God of Metaphysics?

God of Metaphysics? February 16, 2018

Toward the end of a chapter on divine simplicity in his Engaging the Doctrine of Creation, Matthew Levering favorably quotes the following what Oliva Blanchette:

“Metaphysics,more than anything else in philosophy, has to do with the question of transcendence, especially the kind of transcendence that is presupposed in properly religious belief. . . . Metaphysics may not begin with any idea of God in mind, but pushed to its ultimate limit, metaphysics ends up with such an idea, as of something that is totally transcendent to anything that can be given in our experience. As a rational discourse it is an ontology, a science of being as being, not a theology, much less an ontotheology. If the idea of God or of the first universal Cause enters into its discourse, it is not as part of what is taken to be its subject, namely, being, which is inclusive of all that we can know immediately in experience, or mediately by reasoning from effect to cause. God is not known as another thing we can know in the universe, nor can be numbered among the things or finite spirits we do find in the universe. Metaphysics knows God only as totally transcendent to the universe” (105, fn 97).

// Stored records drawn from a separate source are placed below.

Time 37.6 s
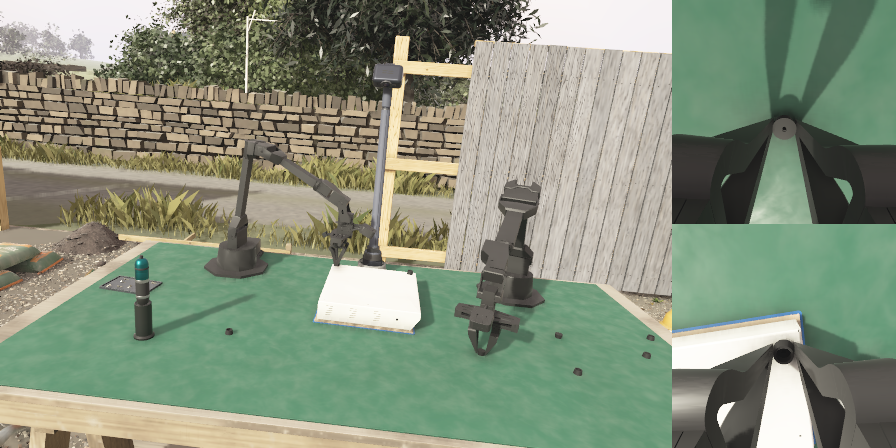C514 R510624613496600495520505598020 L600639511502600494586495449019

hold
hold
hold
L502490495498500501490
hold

But, pace Blanchette, this is a theology, a theology of a “totally transcendent” God. Whether that is a true or false theology depends on how we take “totally” in that phrase. If it excludes immanence, then it’s a false theology; if the totally transcendent God is immanent precisely because of His total transcendence, we are talking about the Creator God who actually is.

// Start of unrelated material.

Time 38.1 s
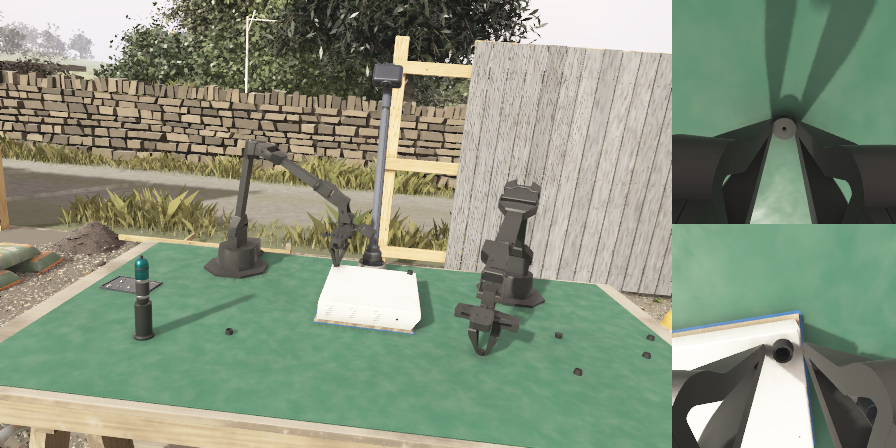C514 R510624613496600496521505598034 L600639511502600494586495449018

The quotation also raises questions about the data on which metaphysics muses. Blanchette says that it is concerned with “being” and that this includes what we know “immediately in experience” or “mediately by reasoning.” That seems to exclude things we know by testimony, which is the source of much, perhaps most, of what we know.

We can state the objection pointedly: Is the incarnation and crucifixion of the Son of God part of the data of metaphysics? It would seem not, since the incarnation is neither known immediately in experience or mediately by reasoning. But then, a Christian metaphysician (much less a theologian) will wonder if Blanchette has excluded the most important bit of information we have about God.

More positively: Shouldn’t the incarnation of the real Son of the real God have some place – a central or foundational one – in defining what we mean by “God” or “divinity”?